Lumbar spine surgery for octogenarians

March 8 was International Women’s Day, and on that day, I performed a slip resurfacing and enlargement of the spinal canal for an 84-year-old woman with lumbar spondylolisthesis and severe spinal stenosis. The operation went well, with only 80 ml of bleeding and an operating time of 1 hour and 35 minutes. The old woman had lumbar pain for nearly 20 years. At first, she only had lumbar pain and felt lumbar pain when she moved more or sat for a long time. Gradually, the back pain gradually worsened, and she felt pain even when she was sleeping. The left lower limb was swollen and painful from the hip to the back of the foot as if a tendon was pulled. The old lady’s partner was bedridden with many diseases, but the back pain and leg pain made it impossible for the old lady to take care of her partner, and she couldn’t even go out to buy some daily necessities for her partner, and she had to walk for half an hour to reach the 200-meter distance. The old man was in great pain and went to several hospitals and was diagnosed with lumbar spondylolisthesis combined with severe spinal stenosis. This disease requires surgery to completely relieve the patient’s pain. However, the doctors who saw him did not use surgery to treat him because he was too old, and only treated him symptomatically through physical therapy and oral medication.
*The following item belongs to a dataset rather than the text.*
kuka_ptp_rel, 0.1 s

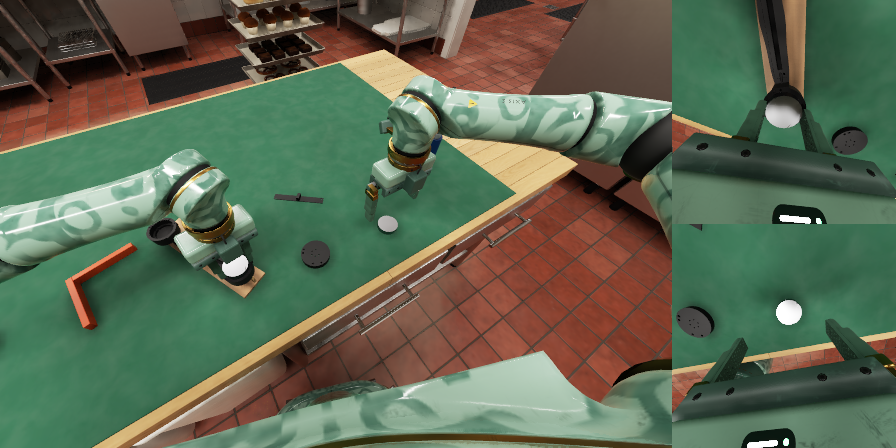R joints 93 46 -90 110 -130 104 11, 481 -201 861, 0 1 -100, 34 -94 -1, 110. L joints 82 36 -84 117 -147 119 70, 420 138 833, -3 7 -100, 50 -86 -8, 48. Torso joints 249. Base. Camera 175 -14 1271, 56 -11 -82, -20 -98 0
In early March, a neighbor of the old man referred her to me, and after careful examination and reading of the old man’s laboratory results, I analyzed that the patient could be treated for lumbar spondylolisthesis and spinal stenosis through a small incision, and accepted the patient for surgery. Today is March 11. When I checked the patient in the morning, the old lady was in good spirits and happily took my hand and said that now her back does not hurt anymore, and that fatal left leg soreness and pain is gone, and she also demonstrated to me that she could lift her left leg very high. I was very pleased to see the good treatment effect of the old man and encouraged him to eat more nutritious food and try to walk on the ground one week after the operation.